Doch „wenn ich jetzt zurückschaue, waren die Rückschläge klein“, hält Johann Schaaser fest. „Ich habe oft aufhören wollen“, gibt er zu, meint dabei aber auch ergänzend, dass „die Baufirma es trotz Lockdown seriös zu Ende gebracht hat“. Ihn als jungen Kurator habe das von ihm lokal gelenkte EU-Projekt dahin gebracht, zu akzeptieren, dass „die Kirche ein langsameres Blut braucht.“

Die „riesengroße Erwartungshaltung“ war im Landeskonsistorium der EKR zu keinem Zeitpunkt von Beginn der ersten Förderperiode an ein Geheimnis, räumt Friedrich Gunesch ein. Und leider wurde es in der zweiten Förderperiode auch nicht eben einfacher, sondern nochmal eine dicke Spur schwieriger, den eigenen Ansprüchen an sich selbst gerecht zu werden. Die Kulmination der Anhäufung von Nachteilen dürfte in Förderperiode Nummer drei eintreffen, weil die Möglichkeit besteht, dass die Gesamtleitung einschlägiger EU-Projekte auch an Stätten wie Kirchenburgen nur noch den jeweils lokalen Rathäusern zugeschlagen werden darf. „Wir hoffen auf einen Mittelweg, wenn die Rechtslage so bleiben sollte“, hält der Hauptanwalt der EKR beruhigend ein, und „wir versuchen aktuell, das Ministerium zu überzeugen, den Modus anzupassen oder zum alten Modus zurückzukehren“. Vor allem im ländlichen Raum sei damit zu rechnen, dass nicht jedes Rathaus für eine finanzielle und verwaltungstechnische Bewältigung von EU-Projekten ausreichend kompetent besetzt ist.

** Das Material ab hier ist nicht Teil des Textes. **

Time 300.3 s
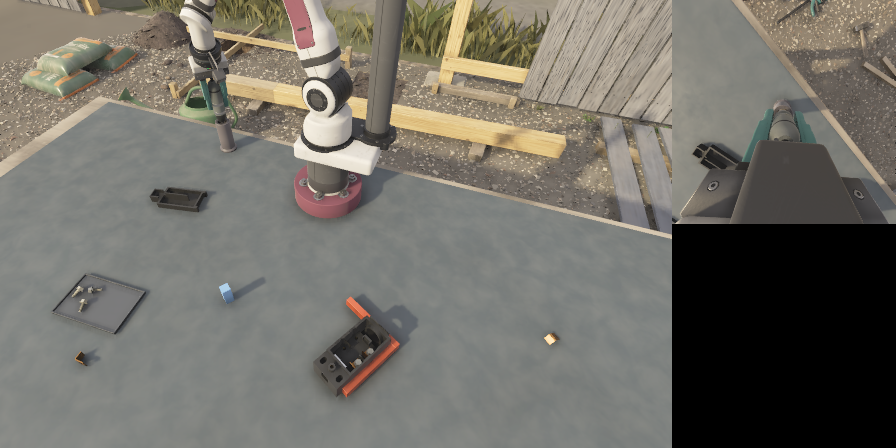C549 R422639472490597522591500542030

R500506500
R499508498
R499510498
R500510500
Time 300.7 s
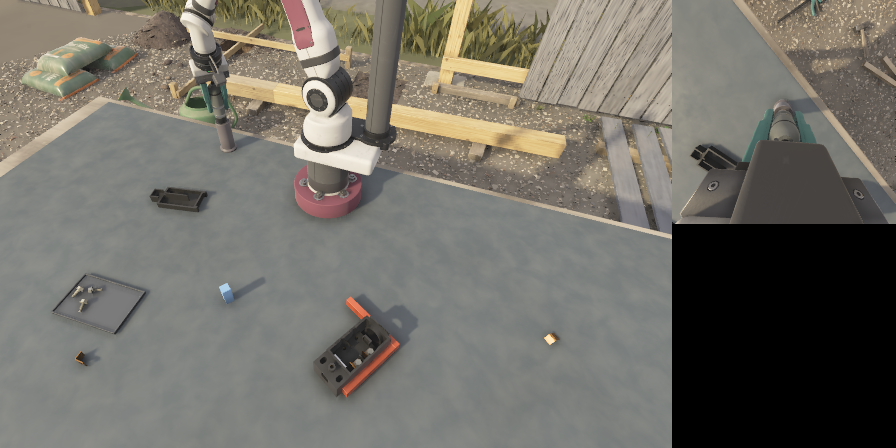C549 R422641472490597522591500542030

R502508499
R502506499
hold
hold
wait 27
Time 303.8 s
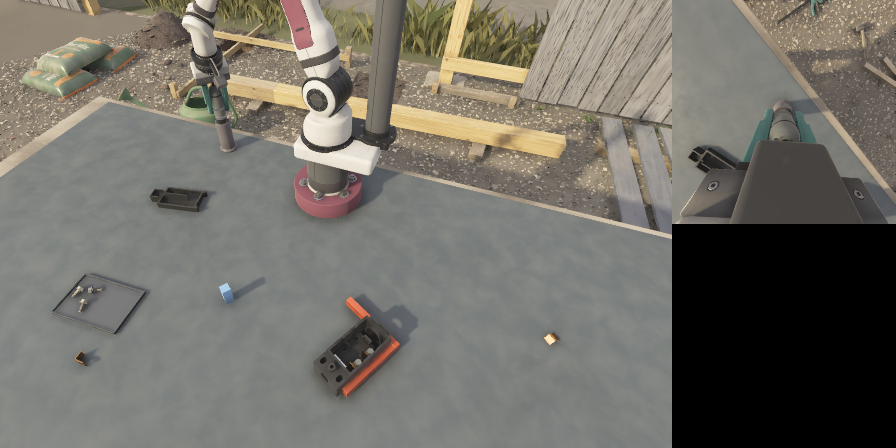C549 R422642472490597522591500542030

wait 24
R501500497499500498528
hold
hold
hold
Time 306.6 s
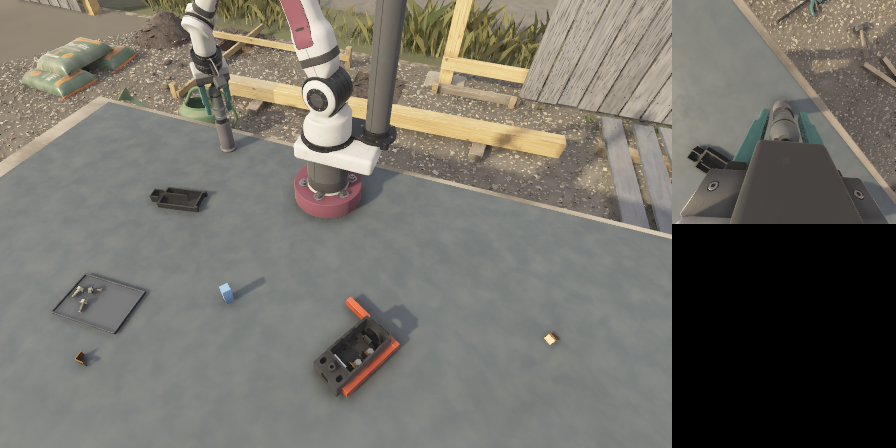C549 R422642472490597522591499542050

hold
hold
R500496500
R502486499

Vom Kirchenburgen-Gespräch am letzten Februarabend blieb auch die Dachziegel-Frage nicht unbemerkt. „Über denkmalgerechte und alte Ziegeln zu sprechen ist OK, und es zu versuchen auch“, meint Friedrich Gunesch. Letztlich zähle die „Haltbarkeit“ des Resultats, und dass man Hersteller von Ziegeln auch noch „30 Jahre“ danach für Materialschäden einklagen könne. „´War es früher besser?´, hat mein Großvater immer gefragt“, streute Johann Schaaser ohne das Vorwegnehmen einer klaren Antwort in die Runde, alte und neue Techniken an Dach und Mauerwerk in kein bestimmtes Verhältnis zueinander setzend.

„Wir leben in anderen Zeiten als vor 200 Jahren“, sagt der Kurator der EKR in Keisd. Stefan Bichler ergänzte, inklusive Bischof Georg Daniel Teutsch habe seinerzeit das Einstürzen etlicher Kirchtürme nicht gerne wahrhaben wollen. 

Dennoch sieht Johann Schaaser es nicht gegeben, „den Untergang zu verwalten“. Wichtigst dagegen sein „Rat zu guter, vernünftiger und diplomatischer Beziehung zum Bürgermeister und Rathaus“, denn ohne das Einverständnis der jeweils örtlichen Autorität, der bald die ohnehin federführende Aufsicht erteilt werden könnte, hätten auch renovierungsbedürftige oder gefährdete Kirchenburgen das Nachsehen. Nicht mehr nur in der EKR, sondern auch politisch wird Geduld gefragt sein. „Jedoch, wir wissen: Hoff- und Harren / Das machte manchen schon zum Narren. / Sankt Bürokratius, der Heilige, / Verachtet nichts so sehr wie Eilige“, heißt es in den 24 Zeilen „Zur Warnung“  von Eugen Roth.